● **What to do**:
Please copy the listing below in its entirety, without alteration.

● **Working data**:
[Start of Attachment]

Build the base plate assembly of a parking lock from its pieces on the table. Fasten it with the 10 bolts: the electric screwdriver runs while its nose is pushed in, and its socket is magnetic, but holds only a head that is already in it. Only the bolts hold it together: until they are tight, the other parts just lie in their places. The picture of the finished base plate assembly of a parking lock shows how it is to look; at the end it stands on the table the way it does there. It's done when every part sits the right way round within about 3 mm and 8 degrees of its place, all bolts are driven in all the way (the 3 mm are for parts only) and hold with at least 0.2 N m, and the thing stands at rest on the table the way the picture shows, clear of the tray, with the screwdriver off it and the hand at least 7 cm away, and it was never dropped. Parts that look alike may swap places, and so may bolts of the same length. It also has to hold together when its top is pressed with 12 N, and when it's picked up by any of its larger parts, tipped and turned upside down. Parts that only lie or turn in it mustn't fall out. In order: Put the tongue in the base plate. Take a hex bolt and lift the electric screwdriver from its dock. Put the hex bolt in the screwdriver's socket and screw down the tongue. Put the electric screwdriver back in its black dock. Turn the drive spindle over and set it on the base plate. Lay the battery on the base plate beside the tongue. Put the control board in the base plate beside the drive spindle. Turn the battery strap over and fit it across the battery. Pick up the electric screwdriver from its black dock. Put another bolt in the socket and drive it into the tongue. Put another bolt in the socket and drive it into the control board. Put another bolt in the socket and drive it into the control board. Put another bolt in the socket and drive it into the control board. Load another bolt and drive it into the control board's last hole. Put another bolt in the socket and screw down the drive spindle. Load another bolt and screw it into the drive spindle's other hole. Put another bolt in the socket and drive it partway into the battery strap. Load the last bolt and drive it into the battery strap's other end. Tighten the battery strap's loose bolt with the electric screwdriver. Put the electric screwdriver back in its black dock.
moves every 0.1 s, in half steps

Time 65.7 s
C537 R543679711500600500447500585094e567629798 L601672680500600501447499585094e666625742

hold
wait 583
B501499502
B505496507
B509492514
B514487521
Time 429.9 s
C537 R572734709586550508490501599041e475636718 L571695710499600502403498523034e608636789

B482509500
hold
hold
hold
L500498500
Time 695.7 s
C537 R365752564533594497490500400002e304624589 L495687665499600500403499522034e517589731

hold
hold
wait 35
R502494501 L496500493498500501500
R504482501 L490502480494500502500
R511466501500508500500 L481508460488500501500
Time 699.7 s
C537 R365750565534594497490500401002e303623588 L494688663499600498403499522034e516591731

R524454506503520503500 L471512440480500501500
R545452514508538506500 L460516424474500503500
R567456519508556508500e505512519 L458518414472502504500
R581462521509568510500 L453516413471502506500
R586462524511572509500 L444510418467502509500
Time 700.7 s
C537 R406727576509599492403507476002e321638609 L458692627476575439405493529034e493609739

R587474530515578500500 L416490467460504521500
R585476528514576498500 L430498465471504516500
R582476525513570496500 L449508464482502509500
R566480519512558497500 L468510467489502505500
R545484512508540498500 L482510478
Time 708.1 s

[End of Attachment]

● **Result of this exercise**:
Build the base plate assembly of a parking lock from its pieces on the table. Fasten it with the 10 bolts: the electric screwdriver runs while its nose is pushed in, and its socket is magnetic, but holds only a head that is already in it. Only the bolts hold it together: until they are tight, the other parts just lie in their places. The picture of the finished base plate assembly of a parking lock shows how it is to look; at the end it stands on the table the way it does there. It's done when every part sits the right way round within about 3 mm and 8 degrees of its place, all bolts are driven in all the way (the 3 mm are for parts only) and hold with at least 0.2 N m, and the thing stands at rest on the table the way the picture shows, clear of the tray, with the screwdriver off it and the hand at least 7 cm away, and it was never dropped. Parts that look alike may swap places, and so may bolts of the same length. It also has to hold together when its top is pressed with 12 N, and when it's picked up by any of its larger parts, tipped and turned upside down. Parts that only lie or turn in it mustn't fall out. In order: Put the tongue in the base plate. Take a hex bolt and lift the electric screwdriver from its dock. Put the hex bolt in the screwdriver's socket and screw down the tongue. Put the electric screwdriver back in its black dock. Turn the drive spindle over and set it on the base plate. Lay the battery on the base plate beside the tongue. Put the control board in the base plate beside the drive spindle. Turn the battery strap over and fit it across the battery. Pick up the electric screwdriver from its black dock. Put another bolt in the socket and drive it into the tongue. Put another bolt in the socket and drive it into the control board. Put another bolt in the socket and drive it into the control board. Put another bolt in the socket and drive it into the control board. Load another bolt and drive it into the control board's last hole. Put another bolt in the socket and screw down the drive spindle. Load another bolt and screw it into the drive spindle's other hole. Put another bolt in the socket and drive it partway into the battery strap. Load the last bolt and drive it into the battery strap's other end. Tighten the battery strap's loose bolt with the electric screwdriver. Put the electric screwdriver back in its black dock.
moves every 0.1 s, in half steps

Time 65.7 s
C537 R543679711500600500447500585094e567629798 L601672680500600501447499585094e666625742

hold
wait 583
B501499502
B505496507
B509492514
B514487521
Time 429.9 s
C537 R572734709586550508490501599041e475636718 L571695710499600502403498523034e608636789

B482509500
hold
hold
hold
L500498500
Time 695.7 s
C537 R365752564533594497490500400002e304624589 L495687665499600500403499522034e517589731

hold
hold
wait 35
R502494501 L496500493498500501500
R504482501 L490502480494500502500
R511466501500508500500 L481508460488500501500
Time 699.7 s
C537 R365750565534594497490500401002e303623588 L494688663499600498403499522034e516591731

R524454506503520503500 L471512440480500501500
R545452514508538506500 L460516424474500503500
R567456519508556508500e505512519 L458518414472502504500
R581462521509568510500 L453516413471502506500
R586462524511572509500 L444510418467502509500
Time 700.7 s
C537 R406727576509599492403507476002e321638609 L458692627476575439405493529034e493609739

R587474530515578500500 L416490467460504521500
R585476528514576498500 L430498465471504516500
R582476525513570496500 L449508464482502509500
R566480519512558497500 L468510467489502505500
R545484512508540498500 L482510478
Time 708.1 s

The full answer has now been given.